October 08, 2015

Is Our Diet Healthy if it Threatens the Planet? Environmental Sustainability and the Dietary Guidelines for Americans

Posted on October 8, 2015 by Lisa Heinzerling

This week, the Obama administration passed up an opportunity to promote environmental sustainability by incorporating sustainability into the Dietary Guidelines for Americans. The Secretaries of the Departments of Agriculture and Health and Human Services, Tom Vilsack and Sylvia Burwell, announced in a blog post that they would not follow the recommendation of their scientific advisory committee by incorporating environmental sustainability into the dietary guidelines. Their decision is unfortunate, and reflects a crabbed understanding of their authority under the law.

Experts on food systems have long drawn a connection between a healthy environment and food security. The representatives of the 185 countries present at the first-ever World Food Summit in 1996, for example, observed the links between food insecurity and environmental problems such as the loss of biodiversity, desertification, overfishing, degradation of land, forests, water, and watersheds, and ecological changes brought on by global warming. A substantial impetus behind the contemporary food movement is the conviction that our food system, and the security of the food supply it creates, is only as stable as the environment from which it comes. Even the Pope is onto the intimate connection between food security and the environment: the 2015 papal encyclical on the environment and poverty, Laudato Si’, emphasizes the importance of a healthy environment to a secure food system. As Wendell Berry, the great agrarian and essayist, has put it, “What is good for the water is good for the ground, what is good for the ground is good for the plants, what is good for the plants is good for animals, what is good for animals is good for people, what is good for people is good for the air, what is good for the air is good for the water. And vice versa.”

Federal agencies in the United States have increasingly been urged to recognize the relationship between a healthy environment and secure food. A recent entry in this field is the 2015 recommendation from a scientific advisory committee to the Department of Agriculture (USDA) and the Department of Health and Human Services (HHS), urging that these agencies revise the Dietary Guidelines for Americans to take into account the environmental consequences of industrial agriculture and their implications for future food security. 

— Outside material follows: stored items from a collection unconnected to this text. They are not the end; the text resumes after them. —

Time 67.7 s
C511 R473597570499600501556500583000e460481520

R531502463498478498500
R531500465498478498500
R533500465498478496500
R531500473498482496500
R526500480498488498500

The Dietary Guidelines for Americans are, as USDA and HHS have described them, “intended to be used in developing educational materials and aiding policymakers in designing and carrying out nutrition-related programs, including Federal nutrition assistance and education programs,” and they “also serve as the basis for nutrition messages and consumer materials developed by nutrition educators and health professionals for the general public and specific audiences, such as children.” Previous iterations of the Dietary Guidelines for Americans have contained recommendations on intake of fat, sodium, alcoholic beverages, physical activity, and more. The influence of the Guidelines on food assistance programs and educational initiatives has long made them a focal point for political and scientific controversy.

The statutory basis for the Dietary Guidelines for Americans is the National Nutrition Monitoring and Related Research Act of 1990. The Nutrition Monitoring Act requires the Secretaries of Agriculture and Health and Human Services to “publish a report entitled ‘Dietary Guidelines for Americans'” every five years. This report is to contain “nutritional and dietary information and guidelines for the general public.” The information and guidelines must be “be based on the preponderance of the scientific and medical knowledge which is current at the time the report is prepared.” 

Information and guidelines concerning the environmental sustainability of our present diet are assuredly “dietary information and guidelines for the general public.” The exhaustive report prepared by the scientific advisory committee, reflecting current evidence on the link between dietary choices and environmental sustainability, certainly reflects “the preponderance of the scientific … knowledge which is current” at this time. The secretaries of USDA and HHS would have been well within their range of legal discretion in deciding that environmental sustainability – no less than advice on alcohol consumption or physical activity – should be considered in developing food assistance packages and educational programming for Americans. Indeed, given the huge contribution of agriculture to climate change, incorporating environmental sustainability into the dietary guidelines could well have become an important feature of the Obama administration’s legacy on climate change – if the secretaries of USDA and HHS had had the vision and will to make it so.